Isaac, uno de los seis mineros atrapados desde hacía ya catorce días, tomó lo que sintió
era su última bocanada de aire y gritó con todas sus fuerzas. Sus colegas perseguían en
silencio el rastro del bramido atravesando los 500 metros que los separaban de la
superficie, con la esperanza de que esta vez alguien los escuchara. Pero no hubo
respuesta. Isaac y sus amigos se acomodaron para dormir en la estrechez que les salvó la
vida, abrigados solo por el espíritu de solidaridad que los animaba. Al día siguiente se
repartieron las últimas raciones de alimento, y al otro sorbieron las últimas gotas de
agua. Al tercer día, la complicidad de cruzar juntos el portal de su destino, los
hermanaba aún más. De pronto, el sonido de un taladro que se abrió lugar cerca de ellos,
rompió el silencio de la resignación y abrió el camino de la esperanza. 24 horas después,
todos los mineros estaban a salvo en la superficie.
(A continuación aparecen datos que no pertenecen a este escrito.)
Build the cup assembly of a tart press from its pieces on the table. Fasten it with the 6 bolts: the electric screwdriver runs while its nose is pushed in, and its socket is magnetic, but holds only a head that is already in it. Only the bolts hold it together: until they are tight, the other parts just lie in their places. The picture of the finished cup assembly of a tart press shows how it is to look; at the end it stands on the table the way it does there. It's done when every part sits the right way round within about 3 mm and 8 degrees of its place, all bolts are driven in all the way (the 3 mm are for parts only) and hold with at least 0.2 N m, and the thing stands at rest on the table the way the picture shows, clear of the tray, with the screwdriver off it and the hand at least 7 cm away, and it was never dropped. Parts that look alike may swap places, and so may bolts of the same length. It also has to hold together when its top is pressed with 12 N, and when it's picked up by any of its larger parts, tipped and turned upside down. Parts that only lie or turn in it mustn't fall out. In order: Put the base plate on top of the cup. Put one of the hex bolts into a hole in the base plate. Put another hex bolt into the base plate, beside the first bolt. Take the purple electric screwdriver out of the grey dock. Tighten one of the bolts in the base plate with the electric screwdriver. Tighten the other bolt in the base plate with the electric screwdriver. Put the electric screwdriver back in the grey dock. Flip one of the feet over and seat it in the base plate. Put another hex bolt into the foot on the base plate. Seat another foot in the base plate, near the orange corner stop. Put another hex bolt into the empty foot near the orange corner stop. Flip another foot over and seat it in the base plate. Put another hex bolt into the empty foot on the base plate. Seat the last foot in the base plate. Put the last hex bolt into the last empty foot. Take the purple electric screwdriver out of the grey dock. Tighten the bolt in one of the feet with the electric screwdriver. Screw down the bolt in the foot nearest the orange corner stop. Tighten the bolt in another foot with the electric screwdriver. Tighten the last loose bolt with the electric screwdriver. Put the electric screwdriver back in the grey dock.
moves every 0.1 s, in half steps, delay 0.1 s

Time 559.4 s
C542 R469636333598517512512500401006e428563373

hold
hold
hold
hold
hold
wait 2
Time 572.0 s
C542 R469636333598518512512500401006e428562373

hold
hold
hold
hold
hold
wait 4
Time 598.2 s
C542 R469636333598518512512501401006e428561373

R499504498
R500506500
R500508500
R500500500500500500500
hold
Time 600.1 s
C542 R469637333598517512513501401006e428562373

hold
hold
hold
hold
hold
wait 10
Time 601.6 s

Mientras Isaac y sus amigos
abrazaban a sus familiares, uno de los rescatistas dijo a la prensa que tres días antes se
habia dado la orden de cancelar las labores de rescate, pero justo antes de comenzar a
retirar la maquinaria, el equipo registró las ondas de lo que parecía ser un grito
proveniente de algún lugar a 500 metros de profundidad y se retomaron las acciones con
muchas más diligencia. Luego se supo que las ondas que el equipo captó, fueron del
grito que Isaac exclamó con todas sus fuerzas.

Como Isaac, muchos hemos gritado desde las profundidades más insondables de nuestra
existencia, desde el fondo al que alguna desavencia nos ha empujado, sepultando
nuestras esperanzas y ahogando nuestra fe. Pero desde ahí, desde el lugar de nuestra
sepultura, podemos intentar una vez más gritar, llamar sin darnos por vencido, porque
hay quien dice: “Cuando me llames, yo responderé y estaré contigo en la angustia”. Es
cierto, cuando estamos en el fondo del abismo, gritar podría parecer inútil, pero no lo
fue para Isaac, y no lo es para nosotros. Clamar a viva voz en medio del dolor, es
romper el silencio, como el Cristo de la cruz clamó desde la cruz: ¡Dios mío!, ¡Dios
mío!, ¿por qué me has abandonado? No porque había perdido la fe en su Padre, sino,
porque es precisamente ahí, en el dolor, donde la fe legítima grita y clama, porque sabe
que su clamor encontrará respuesta, y que su salvador “vendrá y lo llenará de honores”.